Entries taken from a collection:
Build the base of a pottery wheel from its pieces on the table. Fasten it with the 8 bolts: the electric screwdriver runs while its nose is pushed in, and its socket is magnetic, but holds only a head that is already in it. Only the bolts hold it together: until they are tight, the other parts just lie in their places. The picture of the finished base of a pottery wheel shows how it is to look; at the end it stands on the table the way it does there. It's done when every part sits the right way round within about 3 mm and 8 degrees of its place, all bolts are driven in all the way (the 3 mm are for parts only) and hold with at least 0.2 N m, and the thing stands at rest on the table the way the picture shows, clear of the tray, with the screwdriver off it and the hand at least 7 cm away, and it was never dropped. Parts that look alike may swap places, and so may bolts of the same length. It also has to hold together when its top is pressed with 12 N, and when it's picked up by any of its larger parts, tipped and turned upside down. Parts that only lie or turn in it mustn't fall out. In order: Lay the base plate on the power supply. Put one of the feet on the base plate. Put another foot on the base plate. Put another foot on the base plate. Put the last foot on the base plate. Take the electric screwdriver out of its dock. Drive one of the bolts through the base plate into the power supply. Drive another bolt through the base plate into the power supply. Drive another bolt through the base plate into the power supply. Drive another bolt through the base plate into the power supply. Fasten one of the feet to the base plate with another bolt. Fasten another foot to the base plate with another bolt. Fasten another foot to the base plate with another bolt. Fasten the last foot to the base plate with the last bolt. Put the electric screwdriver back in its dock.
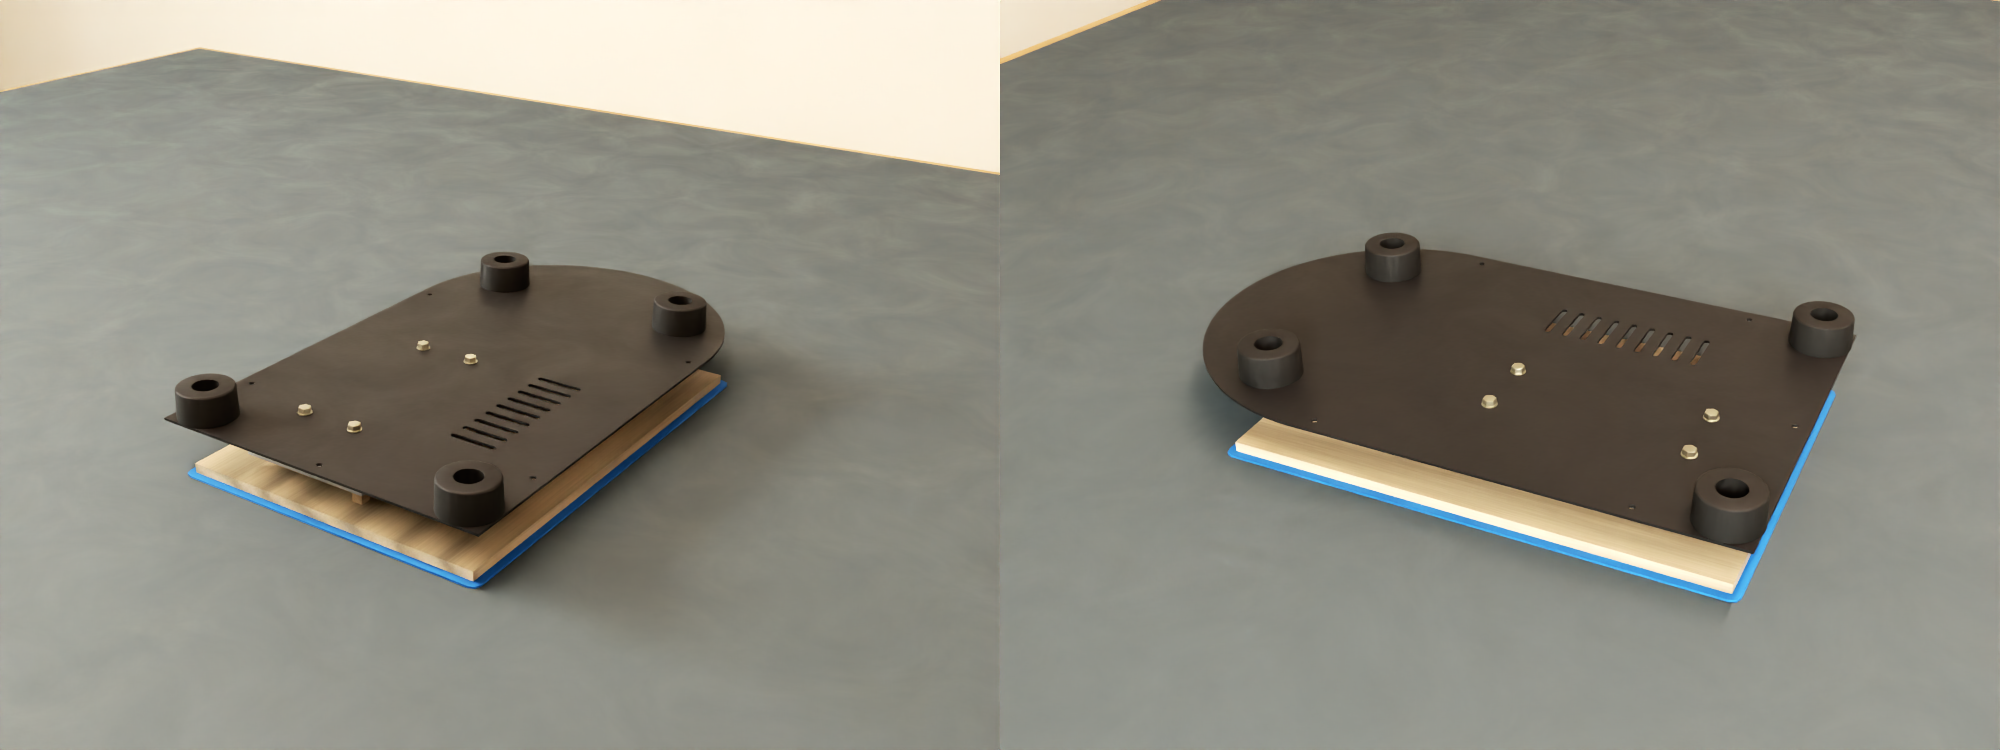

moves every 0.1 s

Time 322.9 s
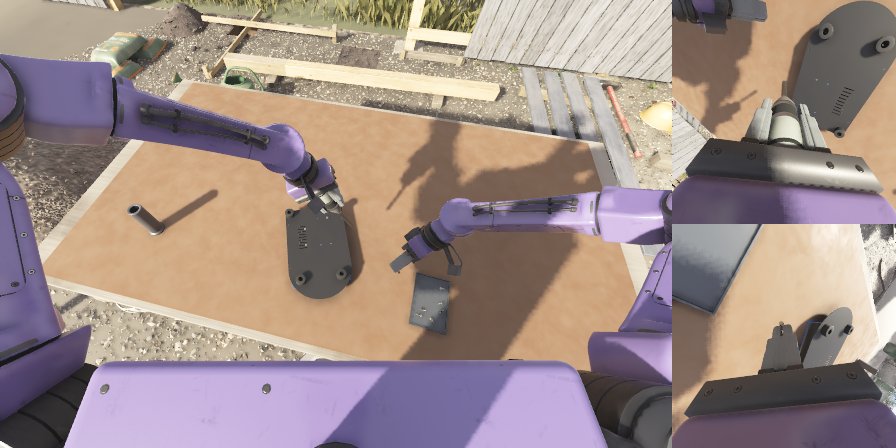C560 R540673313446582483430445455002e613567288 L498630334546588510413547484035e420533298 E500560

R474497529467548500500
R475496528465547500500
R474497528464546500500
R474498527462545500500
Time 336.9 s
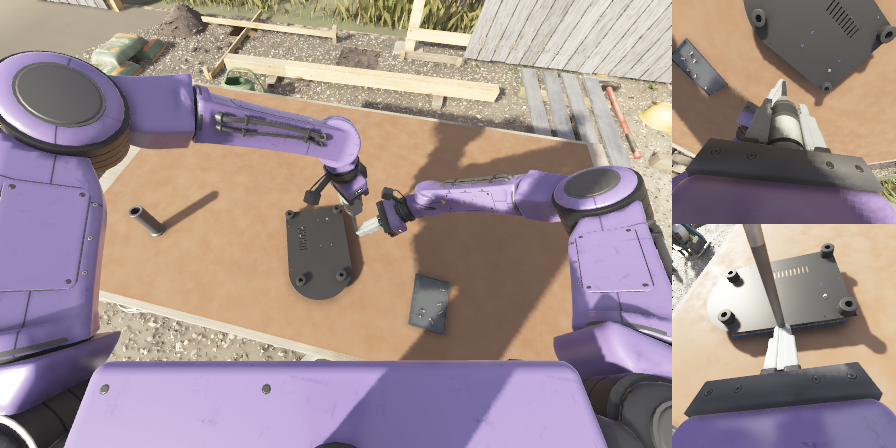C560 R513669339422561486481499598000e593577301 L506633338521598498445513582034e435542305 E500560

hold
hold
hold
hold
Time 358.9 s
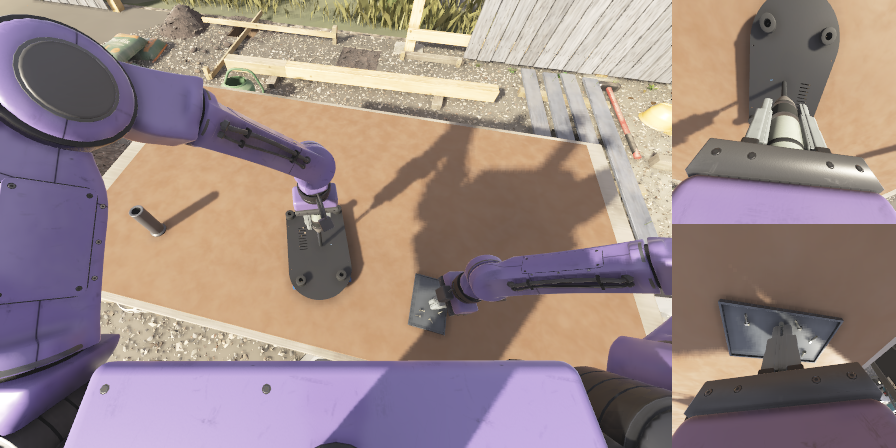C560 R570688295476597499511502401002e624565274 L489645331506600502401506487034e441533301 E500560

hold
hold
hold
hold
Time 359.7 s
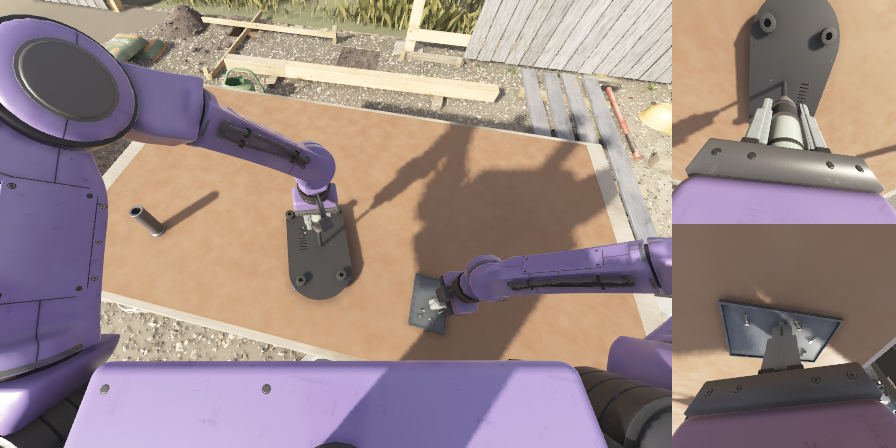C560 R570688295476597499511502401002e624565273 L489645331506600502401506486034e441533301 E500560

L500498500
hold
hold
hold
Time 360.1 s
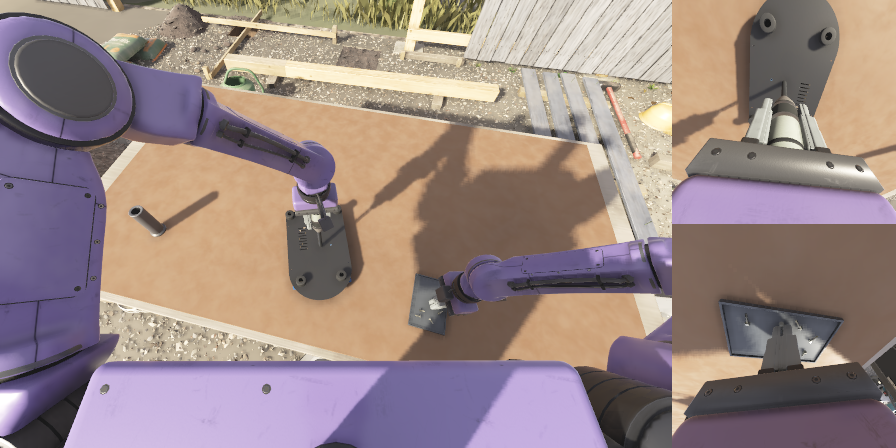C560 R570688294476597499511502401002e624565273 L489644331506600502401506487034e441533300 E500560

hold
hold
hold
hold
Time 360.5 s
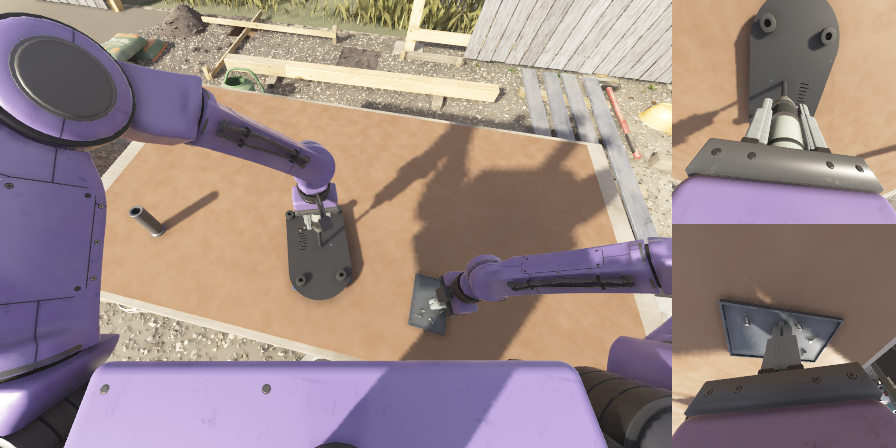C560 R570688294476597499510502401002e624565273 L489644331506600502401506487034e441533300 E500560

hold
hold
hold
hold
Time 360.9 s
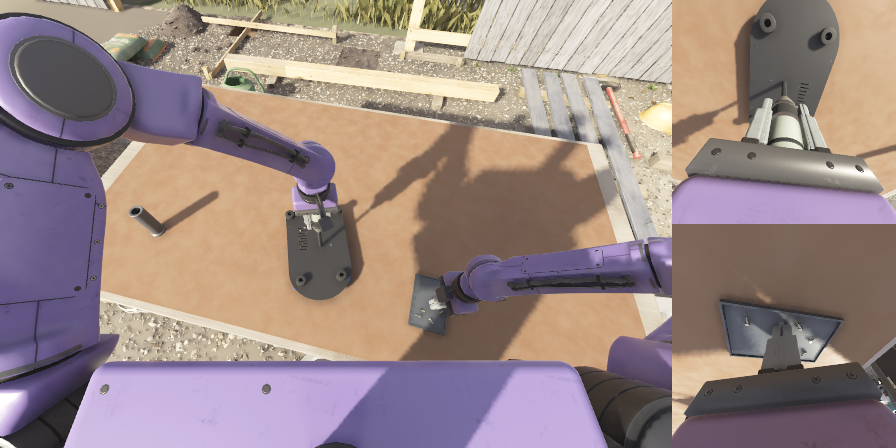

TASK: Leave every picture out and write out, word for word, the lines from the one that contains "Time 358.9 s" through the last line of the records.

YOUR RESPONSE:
Time 358.9 s
C560 R570688295476597499511502401002e624565274 L489645331506600502401506487034e441533301 E500560

hold
hold
hold
hold
Time 359.7 s
C560 R570688295476597499511502401002e624565273 L489645331506600502401506486034e441533301 E500560

L500498500
hold
hold
hold
Time 360.1 s
C560 R570688294476597499511502401002e624565273 L489644331506600502401506487034e441533300 E500560

hold
hold
hold
hold
Time 360.5 s
C560 R570688294476597499510502401002e624565273 L489644331506600502401506487034e441533300 E500560

hold
hold
hold
hold
Time 360.9 s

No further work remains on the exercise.